Alokasi SDR yang dikeluarkan selama pandemi sangat tidak adil dan redistribusi sejauh ini sangat minim. Kelompok Tujuh negara industri paling maju, dengan populasi 772 juta orang, menerima 280 miliar dolar AS dalam bentuk SDR. Negara-negara terbelakang, dengan populasi 1,1 miliar orang, dialokasikan lebih dari 8 miliar dolar AS, catatnya.
Ini dilakukan sesuai aturan. Tapi ada yang salah secara moral dengan aturan yang menetapkan prosedur semacam ini.
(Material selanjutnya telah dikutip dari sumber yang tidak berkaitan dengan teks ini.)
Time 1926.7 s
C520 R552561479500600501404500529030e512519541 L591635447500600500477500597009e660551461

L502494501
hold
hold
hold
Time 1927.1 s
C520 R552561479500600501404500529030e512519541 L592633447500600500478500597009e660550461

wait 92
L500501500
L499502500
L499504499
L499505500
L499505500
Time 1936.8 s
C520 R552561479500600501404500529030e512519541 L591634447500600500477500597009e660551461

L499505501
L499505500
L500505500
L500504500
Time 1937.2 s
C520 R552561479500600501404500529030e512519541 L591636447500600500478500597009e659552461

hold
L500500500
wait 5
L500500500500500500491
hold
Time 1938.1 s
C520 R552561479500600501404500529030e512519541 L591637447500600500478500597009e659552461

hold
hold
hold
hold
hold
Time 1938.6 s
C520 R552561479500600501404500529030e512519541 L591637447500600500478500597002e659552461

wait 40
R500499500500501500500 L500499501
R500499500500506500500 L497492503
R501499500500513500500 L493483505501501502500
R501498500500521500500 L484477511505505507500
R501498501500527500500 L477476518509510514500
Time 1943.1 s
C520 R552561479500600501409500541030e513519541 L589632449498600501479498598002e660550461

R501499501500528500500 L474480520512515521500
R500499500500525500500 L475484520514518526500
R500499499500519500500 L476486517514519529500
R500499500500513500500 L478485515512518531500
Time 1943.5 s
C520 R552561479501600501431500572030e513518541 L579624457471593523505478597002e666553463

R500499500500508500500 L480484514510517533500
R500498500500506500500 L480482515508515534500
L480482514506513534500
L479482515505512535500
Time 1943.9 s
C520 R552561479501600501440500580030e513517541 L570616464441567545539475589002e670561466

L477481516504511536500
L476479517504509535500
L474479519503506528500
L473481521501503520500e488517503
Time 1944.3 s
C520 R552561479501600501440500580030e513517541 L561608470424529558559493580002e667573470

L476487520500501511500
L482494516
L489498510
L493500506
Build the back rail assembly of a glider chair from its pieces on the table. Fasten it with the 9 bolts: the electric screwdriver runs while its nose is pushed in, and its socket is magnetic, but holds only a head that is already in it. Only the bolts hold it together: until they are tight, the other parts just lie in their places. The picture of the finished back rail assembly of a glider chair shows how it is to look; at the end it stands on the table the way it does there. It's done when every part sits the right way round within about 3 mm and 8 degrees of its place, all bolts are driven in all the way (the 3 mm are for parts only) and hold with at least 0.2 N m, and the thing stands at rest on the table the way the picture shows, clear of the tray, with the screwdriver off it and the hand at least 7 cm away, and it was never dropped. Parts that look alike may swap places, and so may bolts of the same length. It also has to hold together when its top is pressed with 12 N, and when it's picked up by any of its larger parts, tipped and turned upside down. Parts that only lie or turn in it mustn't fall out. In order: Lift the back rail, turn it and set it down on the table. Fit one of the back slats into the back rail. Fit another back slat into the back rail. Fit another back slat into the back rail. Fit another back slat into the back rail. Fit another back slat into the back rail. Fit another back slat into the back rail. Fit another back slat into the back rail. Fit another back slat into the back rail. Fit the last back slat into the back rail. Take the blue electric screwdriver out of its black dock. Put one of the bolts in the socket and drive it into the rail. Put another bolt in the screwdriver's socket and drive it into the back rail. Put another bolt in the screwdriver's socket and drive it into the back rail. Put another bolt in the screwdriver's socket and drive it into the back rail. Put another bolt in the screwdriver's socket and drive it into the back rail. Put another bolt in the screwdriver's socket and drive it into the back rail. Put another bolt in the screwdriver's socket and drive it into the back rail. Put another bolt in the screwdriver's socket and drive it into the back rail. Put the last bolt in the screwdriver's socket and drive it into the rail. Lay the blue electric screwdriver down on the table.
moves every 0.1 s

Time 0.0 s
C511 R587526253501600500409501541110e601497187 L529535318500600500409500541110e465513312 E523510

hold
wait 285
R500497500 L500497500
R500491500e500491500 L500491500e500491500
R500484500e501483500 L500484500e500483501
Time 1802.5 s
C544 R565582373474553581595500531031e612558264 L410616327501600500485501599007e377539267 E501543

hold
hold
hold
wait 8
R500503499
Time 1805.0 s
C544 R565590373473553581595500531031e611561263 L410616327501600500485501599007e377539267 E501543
Laporan singkat mengusulkan agar ke depan, ketidakadilan ini harus diperbaiki, ujarnya.
Proposal singkat tersebut mengusulkan peningkatan besar-besaran pembiayaan pembangunan dan iklim, sebagian dengan mengubah model bisnis bank pembangunan multilateral dan mengubah pendekatan mereka terhadap risiko, untuk secara besar-besaran memanfaatkan pembiayaan swasta dengan biaya yang masuk akal bagi negara-negara berkembang, tambahnya.
Secara keseluruhan, proposal dalam laporan singkat ditujukan untuk beralih dari sistem yang menguntungkan orang kaya dan memprioritaskan keuntungan jangka pendek, menuju sistem yang adil, dan berinvestasi di muka dalam Tujuan Pembangunan Berkelanjutan, aksi iklim, dan generasi mendatang, kata Guterres, yang juga mempresentasikan ringkasan kebijakan tentang melampaui produk domestik bruto dan tentang Global Digital Compact.